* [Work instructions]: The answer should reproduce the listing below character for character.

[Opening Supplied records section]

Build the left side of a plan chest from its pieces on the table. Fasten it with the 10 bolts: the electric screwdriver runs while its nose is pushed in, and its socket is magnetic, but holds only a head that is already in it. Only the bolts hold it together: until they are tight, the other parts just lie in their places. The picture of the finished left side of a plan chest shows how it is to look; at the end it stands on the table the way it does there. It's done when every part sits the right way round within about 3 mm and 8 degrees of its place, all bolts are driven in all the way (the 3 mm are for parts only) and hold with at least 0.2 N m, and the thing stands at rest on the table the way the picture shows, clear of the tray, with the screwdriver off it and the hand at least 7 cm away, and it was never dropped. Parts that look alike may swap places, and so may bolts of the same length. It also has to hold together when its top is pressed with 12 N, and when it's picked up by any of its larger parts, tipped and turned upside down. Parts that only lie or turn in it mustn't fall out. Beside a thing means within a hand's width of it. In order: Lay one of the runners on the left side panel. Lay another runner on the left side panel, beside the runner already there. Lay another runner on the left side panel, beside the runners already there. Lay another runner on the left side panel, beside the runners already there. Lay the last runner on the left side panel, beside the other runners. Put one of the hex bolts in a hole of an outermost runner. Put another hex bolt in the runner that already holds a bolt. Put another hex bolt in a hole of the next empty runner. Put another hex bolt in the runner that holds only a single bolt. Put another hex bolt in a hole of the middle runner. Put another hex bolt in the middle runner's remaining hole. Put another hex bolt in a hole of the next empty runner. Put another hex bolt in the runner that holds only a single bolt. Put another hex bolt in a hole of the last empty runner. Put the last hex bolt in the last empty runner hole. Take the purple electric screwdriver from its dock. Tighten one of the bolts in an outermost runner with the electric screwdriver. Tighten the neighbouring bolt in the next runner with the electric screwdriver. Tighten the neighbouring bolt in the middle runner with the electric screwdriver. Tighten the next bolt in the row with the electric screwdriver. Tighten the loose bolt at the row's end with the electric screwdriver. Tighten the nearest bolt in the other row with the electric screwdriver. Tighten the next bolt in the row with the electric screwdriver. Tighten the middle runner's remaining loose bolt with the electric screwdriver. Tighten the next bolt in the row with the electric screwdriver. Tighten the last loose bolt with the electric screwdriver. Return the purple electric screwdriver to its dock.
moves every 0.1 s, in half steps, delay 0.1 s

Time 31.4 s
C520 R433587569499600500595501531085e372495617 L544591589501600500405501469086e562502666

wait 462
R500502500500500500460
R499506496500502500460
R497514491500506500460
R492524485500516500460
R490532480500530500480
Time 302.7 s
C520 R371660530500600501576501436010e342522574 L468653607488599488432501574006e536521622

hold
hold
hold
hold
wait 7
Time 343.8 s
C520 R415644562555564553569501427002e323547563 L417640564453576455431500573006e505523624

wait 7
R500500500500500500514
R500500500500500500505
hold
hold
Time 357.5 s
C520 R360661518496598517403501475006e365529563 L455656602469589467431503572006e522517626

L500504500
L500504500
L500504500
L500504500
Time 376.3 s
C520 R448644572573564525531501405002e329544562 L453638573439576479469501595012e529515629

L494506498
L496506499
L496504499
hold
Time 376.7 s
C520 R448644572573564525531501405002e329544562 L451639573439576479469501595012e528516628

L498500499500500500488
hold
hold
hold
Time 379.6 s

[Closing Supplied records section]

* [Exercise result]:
Build the left side of a plan chest from its pieces on the table. Fasten it with the 10 bolts: the electric screwdriver runs while its nose is pushed in, and its socket is magnetic, but holds only a head that is already in it. Only the bolts hold it together: until they are tight, the other parts just lie in their places. The picture of the finished left side of a plan chest shows how it is to look; at the end it stands on the table the way it does there. It's done when every part sits the right way round within about 3 mm and 8 degrees of its place, all bolts are driven in all the way (the 3 mm are for parts only) and hold with at least 0.2 N m, and the thing stands at rest on the table the way the picture shows, clear of the tray, with the screwdriver off it and the hand at least 7 cm away, and it was never dropped. Parts that look alike may swap places, and so may bolts of the same length. It also has to hold together when its top is pressed with 12 N, and when it's picked up by any of its larger parts, tipped and turned upside down. Parts that only lie or turn in it mustn't fall out. Beside a thing means within a hand's width of it. In order: Lay one of the runners on the left side panel. Lay another runner on the left side panel, beside the runner already there. Lay another runner on the left side panel, beside the runners already there. Lay another runner on the left side panel, beside the runners already there. Lay the last runner on the left side panel, beside the other runners. Put one of the hex bolts in a hole of an outermost runner. Put another hex bolt in the runner that already holds a bolt. Put another hex bolt in a hole of the next empty runner. Put another hex bolt in the runner that holds only a single bolt. Put another hex bolt in a hole of the middle runner. Put another hex bolt in the middle runner's remaining hole. Put another hex bolt in a hole of the next empty runner. Put another hex bolt in the runner that holds only a single bolt. Put another hex bolt in a hole of the last empty runner. Put the last hex bolt in the last empty runner hole. Take the purple electric screwdriver from its dock. Tighten one of the bolts in an outermost runner with the electric screwdriver. Tighten the neighbouring bolt in the next runner with the electric screwdriver. Tighten the neighbouring bolt in the middle runner with the electric screwdriver. Tighten the next bolt in the row with the electric screwdriver. Tighten the loose bolt at the row's end with the electric screwdriver. Tighten the nearest bolt in the other row with the electric screwdriver. Tighten the next bolt in the row with the electric screwdriver. Tighten the middle runner's remaining loose bolt with the electric screwdriver. Tighten the next bolt in the row with the electric screwdriver. Tighten the last loose bolt with the electric screwdriver. Return the purple electric screwdriver to its dock.
moves every 0.1 s, in half steps, delay 0.1 s

Time 31.4 s
C520 R433587569499600500595501531085e372495617 L544591589501600500405501469086e562502666

wait 462
R500502500500500500460
R499506496500502500460
R497514491500506500460
R492524485500516500460
R490532480500530500480
Time 302.7 s
C520 R371660530500600501576501436010e342522574 L468653607488599488432501574006e536521622

hold
hold
hold
hold
wait 7
Time 343.8 s
C520 R415644562555564553569501427002e323547563 L417640564453576455431500573006e505523624

wait 7
R500500500500500500514
R500500500500500500505
hold
hold
Time 357.5 s
C520 R360661518496598517403501475006e365529563 L455656602469589467431503572006e522517626

L500504500
L500504500
L500504500
L500504500
Time 376.3 s
C520 R448644572573564525531501405002e329544562 L453638573439576479469501595012e529515629

L494506498
L496506499
L496504499
hold
Time 376.7 s
C520 R448644572573564525531501405002e329544562 L451639573439576479469501595012e528516628

L498500499500500500488
hold
hold
hold
Time 379.6 s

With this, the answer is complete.